Following Khalil’s death, the media mainly focuses on the fact that Khalil was a drug dealer, rather than mourning his life and holding the officer who killed him accountable. Issa Rae, famously known for the hit series Insecure, plays a social activist who encourages Starr to speak out publicly. Recovering from the shock of the death of her friend, Starr is initially apprehensive. As the movie progresses, and tensions within Starr’s identity arise, we later see her finding her voice and channelling her frustration to shed light on the injustice facing her community, chanting through a bullhorn: “Khalil mattered because he lived! Khalil lived!”
Earlier this year, a young black woman called Nia Wilson was murdered in cold blood, prompting Anne Hathaway to call out white privilege on instagram saying ‘how decent are we really?’ As the number of these cases increases, each name gets lost in a sea of hashtags, and so many fail to challenge the systemic oppression of racial structures beyond sharing a post. The topic of engaging with racism online is also addressed in the movie, as Starr is upset by her friend Hayley unfollowing her on tumblr after she posts disturbing images of Emmett Till’s mutilated body – a black boy who was falsely accused of cat calling a white woman in the 1950s. Throughout the movie Hayley makes fried chicken jokes, uses appropriated language frequently and organises a protest for Khalil just so that she can get out of a day of school, highlighting how frustrating performative allyship can be.
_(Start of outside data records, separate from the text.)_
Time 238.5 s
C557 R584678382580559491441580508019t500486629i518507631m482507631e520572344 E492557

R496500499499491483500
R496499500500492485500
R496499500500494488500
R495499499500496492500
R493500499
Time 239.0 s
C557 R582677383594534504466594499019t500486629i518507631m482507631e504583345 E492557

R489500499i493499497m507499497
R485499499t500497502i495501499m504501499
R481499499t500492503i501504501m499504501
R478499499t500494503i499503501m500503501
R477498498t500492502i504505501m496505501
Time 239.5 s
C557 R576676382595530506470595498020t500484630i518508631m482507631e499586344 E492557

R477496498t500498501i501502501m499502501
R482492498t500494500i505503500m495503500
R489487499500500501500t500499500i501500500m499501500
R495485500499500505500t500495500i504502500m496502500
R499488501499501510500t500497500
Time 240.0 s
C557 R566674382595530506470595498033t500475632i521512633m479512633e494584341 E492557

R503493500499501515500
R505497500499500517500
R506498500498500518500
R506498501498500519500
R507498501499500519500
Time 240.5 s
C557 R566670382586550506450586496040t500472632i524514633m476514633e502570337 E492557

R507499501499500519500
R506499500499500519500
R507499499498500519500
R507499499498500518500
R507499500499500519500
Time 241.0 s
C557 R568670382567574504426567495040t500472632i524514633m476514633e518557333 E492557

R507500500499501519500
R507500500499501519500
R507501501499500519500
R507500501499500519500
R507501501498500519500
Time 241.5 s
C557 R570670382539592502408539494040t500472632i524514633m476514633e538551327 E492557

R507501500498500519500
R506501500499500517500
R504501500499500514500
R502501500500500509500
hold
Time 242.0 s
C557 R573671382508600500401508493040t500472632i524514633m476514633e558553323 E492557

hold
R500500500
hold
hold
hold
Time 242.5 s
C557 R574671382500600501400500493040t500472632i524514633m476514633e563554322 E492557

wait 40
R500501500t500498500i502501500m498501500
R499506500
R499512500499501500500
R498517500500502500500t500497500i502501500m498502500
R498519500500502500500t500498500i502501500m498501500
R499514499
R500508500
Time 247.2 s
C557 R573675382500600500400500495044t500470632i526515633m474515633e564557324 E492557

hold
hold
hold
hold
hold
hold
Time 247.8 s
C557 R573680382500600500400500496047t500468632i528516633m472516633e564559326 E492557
The title of the book is referenced in the movie as coming from the Tupac lyric ‘the hate you give little infants fucks everybody.’ The movie begins with Starr and her siblings as infants being warned about the hate and discrimination they will face, and ends with them trying to strike the balance navigating their anger while making peace with injustice.
The movie ends on a heartfelt, if not slightly cheesy note, as Starr returns to a box of childhood memories and the song ‘Ocean Eyes’ by actress Billie Eilish plays out into the credits; ‘You really know how to make me cry when you gimme those ocean eyes’. Amidst the tragedy and distressing events, she maintains a sense of optimism and hope looking towards the future.